Film Review: Sex is Zero

   Stewart Lee, comedian and wise-man, identified that twentieth century America was solely responsible for the creation of a number of pioneering forms of art listing, as examples, stand-up comedy alongside "jazz and comic books and the senseless High School massacre". Alongside this, it would be hard to dispute that the young adult sex comedy genre was similarly conceived entirely in the States with the likes of Porky's and American Pie amongst the more prominent of the genre.

   Anyone familiar with Quintette du Hot Club Paris, to pick the most archaic example which springs to mind, will be aware that despite the inherent American nature of these arts, it is not uncommon to see their forms re-appropriated elsewhere. So, to accompany the aforementioned example of French Jazz, a close-to-home illustration would involve noting how the great boundary pushing of Lenny Bruce, or sociological exploration of Richard Pryor, has been replaced by Peter Kay remembering things from the 1980s and Michael McIntyre observing the every day and banal in the British interpretation of stand-up comedy.

   The Korean film industry of the mid-nineties on-wards has often gravitated towards Hollywood for inspiration and, as such, it is hardly a surprise to see the nation too try it's hand at an American-style sex comedy. Sex is Zero, directed by Yoon Je-kyoon (My Boss, My Hero), is the outcome.

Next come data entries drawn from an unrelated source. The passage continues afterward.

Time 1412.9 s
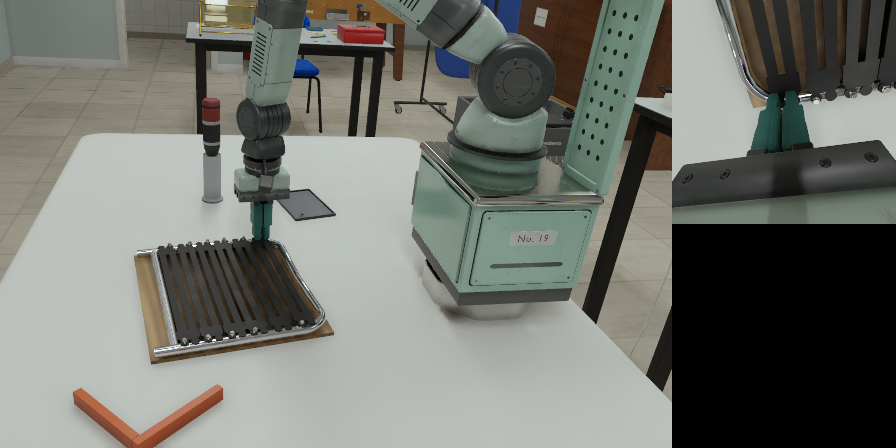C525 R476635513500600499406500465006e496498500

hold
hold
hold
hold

   On paper, and for the first hour at least, the movie ticks all the boxes associated with the gross out stylings of American teen sex comedies. There's a gaggle of sex obsessed students huddled around a computer watching porn together, a montage of skimpily dressed ladies partaking in aerobics, Phoebe Cates is brought to mind as the camera gratuitously leers at females in the swimming pool, and Yoon even makes a tip of the hat to Todd Phillips' Road Trip with an early gag recalling Tom Green's role in the film. Like many Korean comedies, the humour in Sex is Zero is less than subtle - framing a movie as an American style sex comedy thus proves perfect synergy. Everything is a breeze, a joke. Until it is not.

   The high energy tale concerns Eun-hyo (Ha Ji-won), a student at Sunjong University who aims to excel at a national aerobics competition. She is one of the few on campus who have dedication to anything other than partying or goofing off - there are infinitely more Van Wilders than there are Tracy Flicks. Like many young ladies, however, distraction comes in the form of male attention - whilst the socially inept, albeit earnest, Eun-shik (Im Chang-jung) clearly cares for her, Eun-hyo finds a superficial attraction to good-looking rich kid Sang-ok (Jung Min) which takes priority. Eun-shik tries everything in his powers to impress Eun-hyo but, as is par for the course, finds himself in an array of embarrassing and awkward situations.

   The title Sex is Zero becomes rather ironic during a sudden third act twist which takes the film away from gross out gags, and the world of inflated testicles, and sees the movie shift into ground most American teen comedies shy away from due to the subject matter being pretty grim. In American Pie, for example, the sex between our teen protagonists is rather meaningless aside from an arbitrary suggestion that having lost their virginity the characters are now "adults" - it's a strange and conservative recurring plot device but, aside from rare films such as All The Real Girls, the emotional and physical consequences of sex are rarely shown. To do so would move the film away from comedic territory. Yoon's movie has no such qualms as a topic not broached in American sex movies since the strangely nuanced Fast Times at Ridgemont Times is tackled in depth for the final third of the running time.

   Whilst it is admirable that a feature aimed towards teens is not afraid to address serious issues, the trouble of Sex is Zero is the manner in which it does so - the violent tonal shift from gross-out goofball laughs at sperm, buckets of puke, and mix-ups over which is the correct orifice towards a weighty subject matter makes Yoon's movie feel like two separate presentations accidentally spliced together rather than an organic narrative. This is equally as true throughout; the episodic script often feels like it lacks focus, direction or discipline.

   The most troubling aspect, however, is how the weighty subject matter is approached with as much subtlety as the comedy which, I'm afraid to say, is zero. After being invited to laugh at one character's brush with death from eating rat poison, Sex is Zero suddenly leaves behind its cartoon nature and asks us to feel moved at the disturbing site of a dying woman suffering from a huge hemorrhage. It's a film which presents itself as a light-hearted comedy but, due to its lack of finesse, is an ultimately deeply upsetting watch. There's a time and a place to discuss the weighty issues of the final act in Sex is Zero but, in a film featuring a sperm sandwich, this is not it. A comedy which will leave the audience drained and depressed.